Teen pleads guilty after throwing landscaping rocks through windshield and killing 20-year-old driver
Alexa Bartell, 20, was killed after three teens threw rocks at cars in April 2023
One of three Colorado teens charged in the killing of a driver who had a rock smash through her windshield, has pleaded guilty after reaching a deal with the prosecution.
Zachary Kwak, 19, appeared in court on Friday a year after he, Joseph Koenig and Nicholas “Mitch” Karol-Chik, threw landscaping rocks at passing cars on 19 April 2023, injuring multiple drivers and killing 20-year-old Alexa Bartell.
Kwak pleaded guilty to one count of first-degree assault, one count of second-degree assault and an added count of criminal attempt to commit assault, according to Fox31.
He was previously charged with murder but pleaded guilty as part of a plea deal which requires him to cooperate.
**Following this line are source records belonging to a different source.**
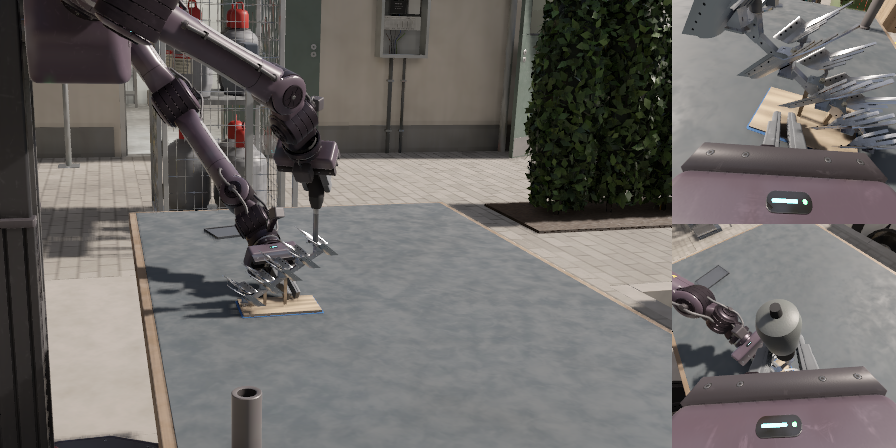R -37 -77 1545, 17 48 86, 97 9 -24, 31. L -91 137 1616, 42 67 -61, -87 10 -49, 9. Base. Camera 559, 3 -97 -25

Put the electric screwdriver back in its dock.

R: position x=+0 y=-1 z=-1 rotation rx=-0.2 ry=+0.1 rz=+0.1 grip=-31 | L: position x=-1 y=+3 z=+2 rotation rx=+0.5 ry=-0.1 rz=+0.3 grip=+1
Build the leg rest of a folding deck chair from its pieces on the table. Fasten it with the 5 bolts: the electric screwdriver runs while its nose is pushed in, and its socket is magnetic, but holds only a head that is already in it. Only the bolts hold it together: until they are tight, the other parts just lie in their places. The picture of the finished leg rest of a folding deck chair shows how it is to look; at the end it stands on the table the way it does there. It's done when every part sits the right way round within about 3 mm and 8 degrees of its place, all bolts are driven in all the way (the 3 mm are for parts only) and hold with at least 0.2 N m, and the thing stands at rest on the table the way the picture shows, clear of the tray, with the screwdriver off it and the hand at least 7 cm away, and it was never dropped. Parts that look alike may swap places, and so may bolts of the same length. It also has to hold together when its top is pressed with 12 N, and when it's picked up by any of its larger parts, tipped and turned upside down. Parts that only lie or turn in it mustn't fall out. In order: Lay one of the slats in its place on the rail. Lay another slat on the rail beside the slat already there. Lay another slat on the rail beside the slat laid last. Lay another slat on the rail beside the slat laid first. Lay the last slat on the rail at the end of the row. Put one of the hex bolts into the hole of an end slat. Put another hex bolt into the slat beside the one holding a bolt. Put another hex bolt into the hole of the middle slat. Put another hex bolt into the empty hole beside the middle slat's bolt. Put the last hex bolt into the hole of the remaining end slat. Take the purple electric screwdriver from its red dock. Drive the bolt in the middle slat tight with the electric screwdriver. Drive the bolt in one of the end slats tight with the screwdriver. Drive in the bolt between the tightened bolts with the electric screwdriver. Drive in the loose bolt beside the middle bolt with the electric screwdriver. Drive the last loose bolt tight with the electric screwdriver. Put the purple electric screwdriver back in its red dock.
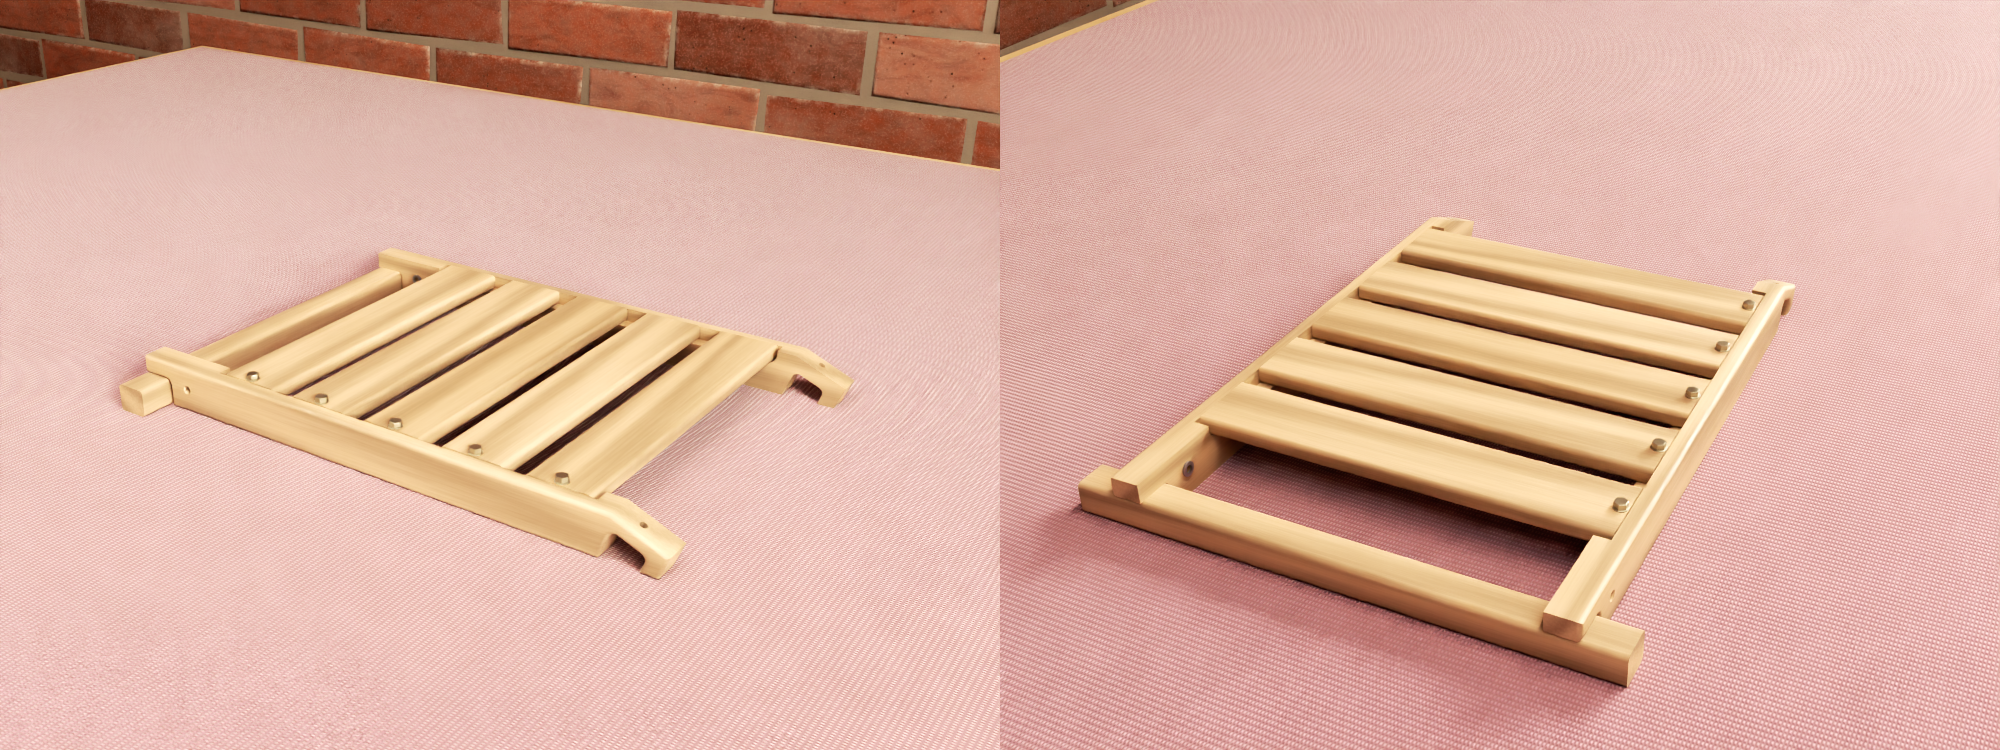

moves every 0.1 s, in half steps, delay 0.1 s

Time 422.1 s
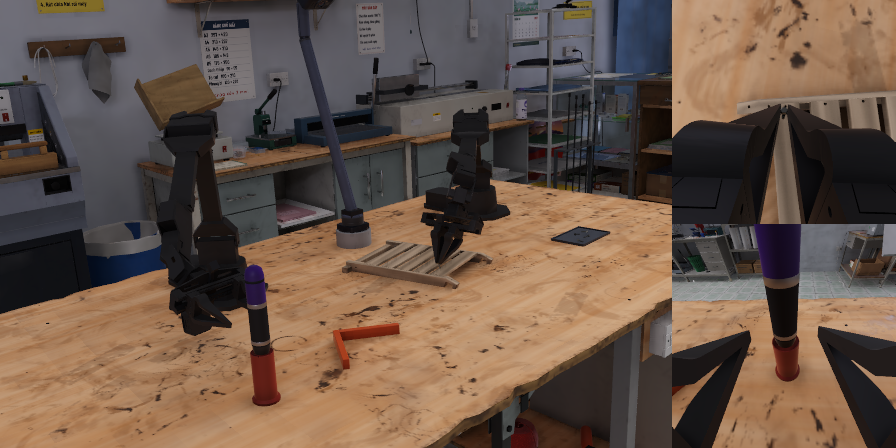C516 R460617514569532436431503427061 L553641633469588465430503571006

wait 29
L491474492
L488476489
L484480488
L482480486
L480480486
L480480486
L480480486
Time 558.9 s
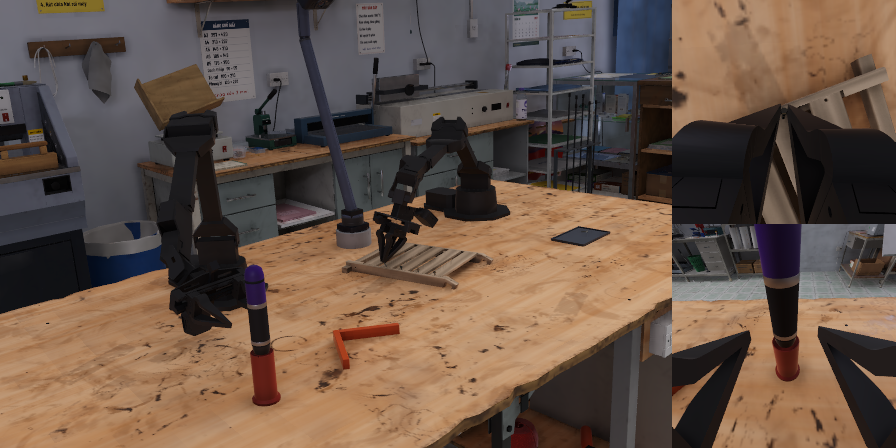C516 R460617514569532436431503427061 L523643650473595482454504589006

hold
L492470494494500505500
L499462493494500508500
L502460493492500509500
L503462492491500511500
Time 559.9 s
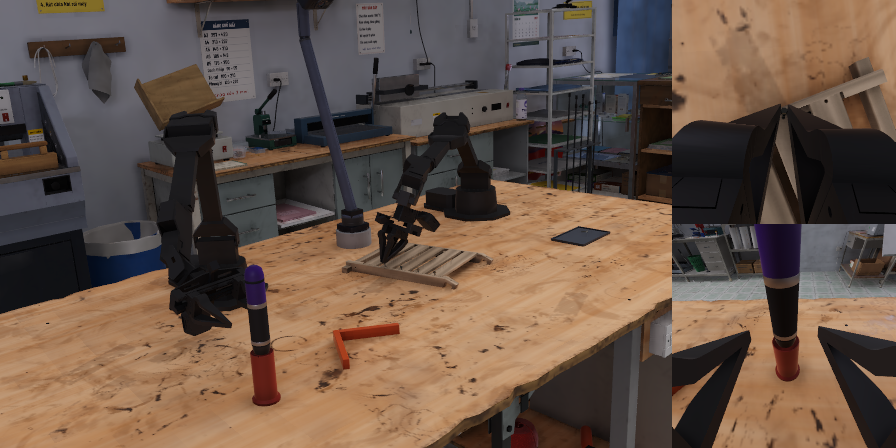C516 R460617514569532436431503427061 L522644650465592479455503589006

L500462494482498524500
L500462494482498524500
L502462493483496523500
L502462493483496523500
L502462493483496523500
The two other teens are still being prosecuted on first-degree murder charges. Karol-Chik and Koenig have both pleaded not guilty.
Prosecutors allege that the three teens, who were all 18 at the time, drove around in Karol-Chik’s pickup truck, loading it up with landscaping rocks they took from a Walmart.
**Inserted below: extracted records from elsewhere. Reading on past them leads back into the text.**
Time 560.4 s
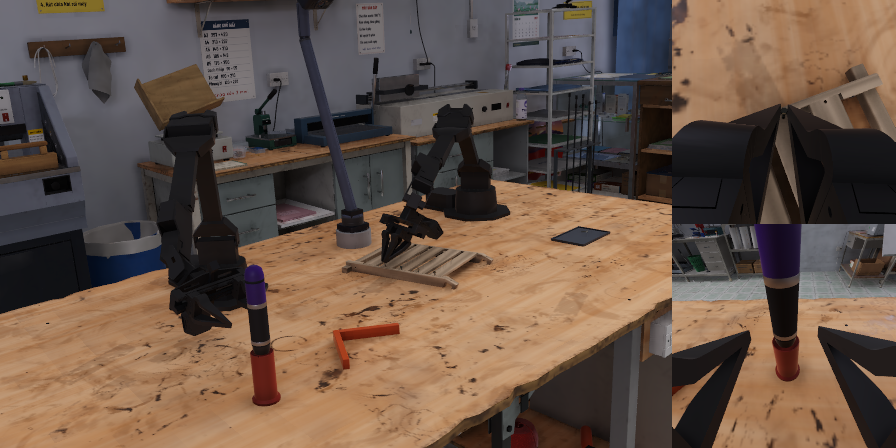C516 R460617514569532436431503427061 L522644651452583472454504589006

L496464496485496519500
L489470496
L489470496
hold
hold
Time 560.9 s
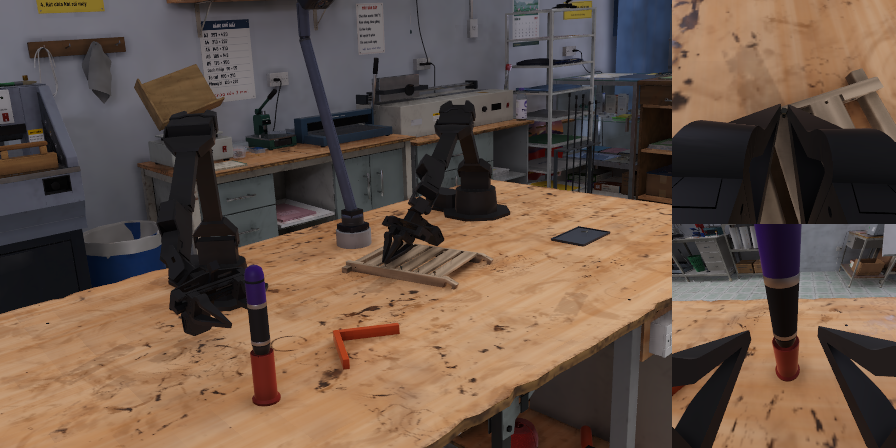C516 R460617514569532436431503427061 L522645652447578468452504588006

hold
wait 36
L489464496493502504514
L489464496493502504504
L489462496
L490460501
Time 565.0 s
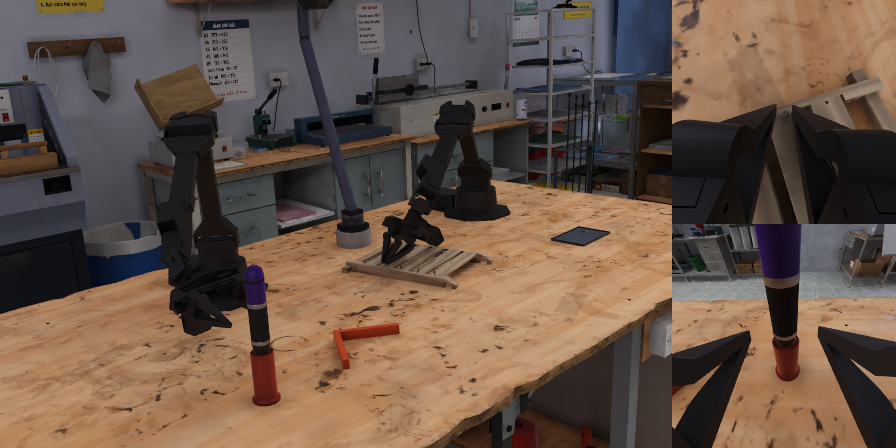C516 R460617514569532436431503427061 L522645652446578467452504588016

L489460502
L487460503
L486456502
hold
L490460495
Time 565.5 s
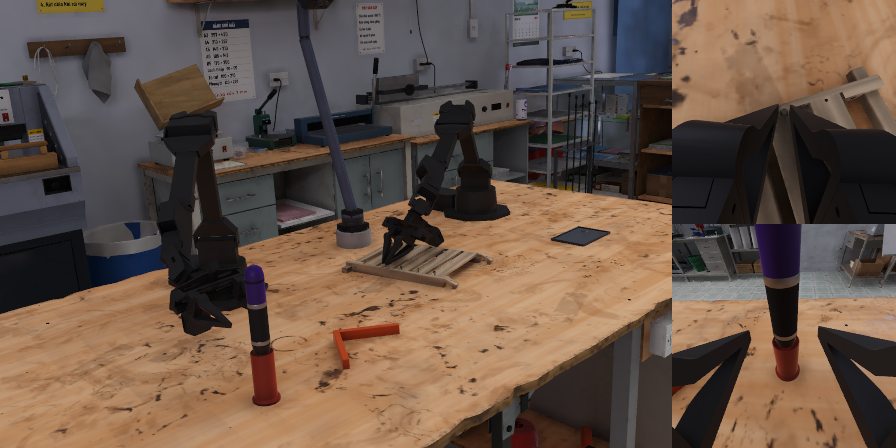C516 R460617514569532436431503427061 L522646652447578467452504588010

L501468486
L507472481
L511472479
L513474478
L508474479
Bartell’s friend told police she was on the phone with her while she was driving when the young woman “abruptly stopped talking,” according to the Jefferson County Sheriff’s Office (JCSO).
After the call went silent, the friend tracked Bartell’s location with a phone app and found the suburban Denver woman dead in her car, which had crashed into a field.
After noticing they had struck the victim’s windshield with a rock, the three suspects turned around and drove by her crashed vehicle while Kwak allegedly took a picture of her car as a “memento”, prosecutors said.
The teens were arrested several days later.
In exchange for Kwak’s guilty pleas, prosecutors dropped other more serious charges against him, including first-degree murder.
Kwak faces between 20 and 32 years in prison and will be sentenced after 3 September, when Karol-Chik and Koenig are scheduled to be tried separately.